La violence dans l'Art 2/2
Autant le dire d'emblée : la couverture de l'essai de Suzanne Ferrières-Pestureau peut sidérer. Il s'agit d'un détail du tableau "Judith et Holopherne (v. 1598) du Caravage, où l'on voit une main tenir fermement la tête d'un homme et l'autre lui transpercer la gorge. Ce tableau stupéfiant résume à lui seul le sujet au cœur du remarquable l'essai "La violence à l'œuvre" (éd. Cerf) de Suzanne Ferrières-Pestureau.
"La violence n'est pas représentable, il faut qu'elle se manifeste sur un corps"
Violence et culture
Au sein du Groupe de recherches Pandora de l'université Paris-Diderot (Paris-VII), Suzanne Ferrières-Pestureau travaille sur la question de la création et de la psychanalyse. Et sur la façon dont la violence s'exprime dans l'art, différente selon les périodes. Avec cette idée majeure : depuis la naissance de l'art, la violence habite son histoire tout comme la violence habite l'histoire. "On peut même remonter à l'archéologie, Georges Bataille en a parlé du reste de cette violence, de cette rébellion de l'homme, par rapport à cette civilisation qui commençait et de ce désir de retourner à quelque chose de violent, de plus naturel."
peur de la mort et peur du sexuel
"Depuis que l'homme est homme, il crée et il crée je pense pour justement faire avec cette violence qui est liée d'une part à la mort, à la peur de la mort, et au sexuel." La mort et le sexuel qui sont "deux pôles de réflexion et de crainte pour l'homme", dit la psychanalyste. Freud parle de pulsion de vie et de pulsion de mort. "L'homme se servirait de l'art et de la création pour lier cette pulsion de mort aux pulsions de vie et échapper de cette façon-là à cette terreur du sexuel et de la mort."
Le corps en jeu
Qu'il soit malmené, trituré, crucifié, suplicié, le corps est quasi systématiquement engagé dans le processus créatif. "Car la violence n'est pas représentable, il faut qu'elle se manifeste sur un corps, explique Suzanne Ferrières-Pestureau, pour représenter l'acte violent il faut qu'un corps soit atteint pour faire image."
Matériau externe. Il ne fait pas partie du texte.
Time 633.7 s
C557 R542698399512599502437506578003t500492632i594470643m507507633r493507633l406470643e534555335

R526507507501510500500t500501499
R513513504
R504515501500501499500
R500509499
Dans la culture occidentale, l'image du Christ en croix "s'impose comme représentation de la violence faite au corps par l'homme". Il est étroitement lié à la culture chrétienne, insiste la psychanalyste. "Je crois que l'image du Christ en croix est la représentation originaire de la violence faite à l'homme par l'homme." Et même quand la représentation du corps cesse d'être une référence au corps christique, dans l'art contemporain, un grand nombre d'installations qui représentent la violence reprennent "le rituel chrétien du sacrifice".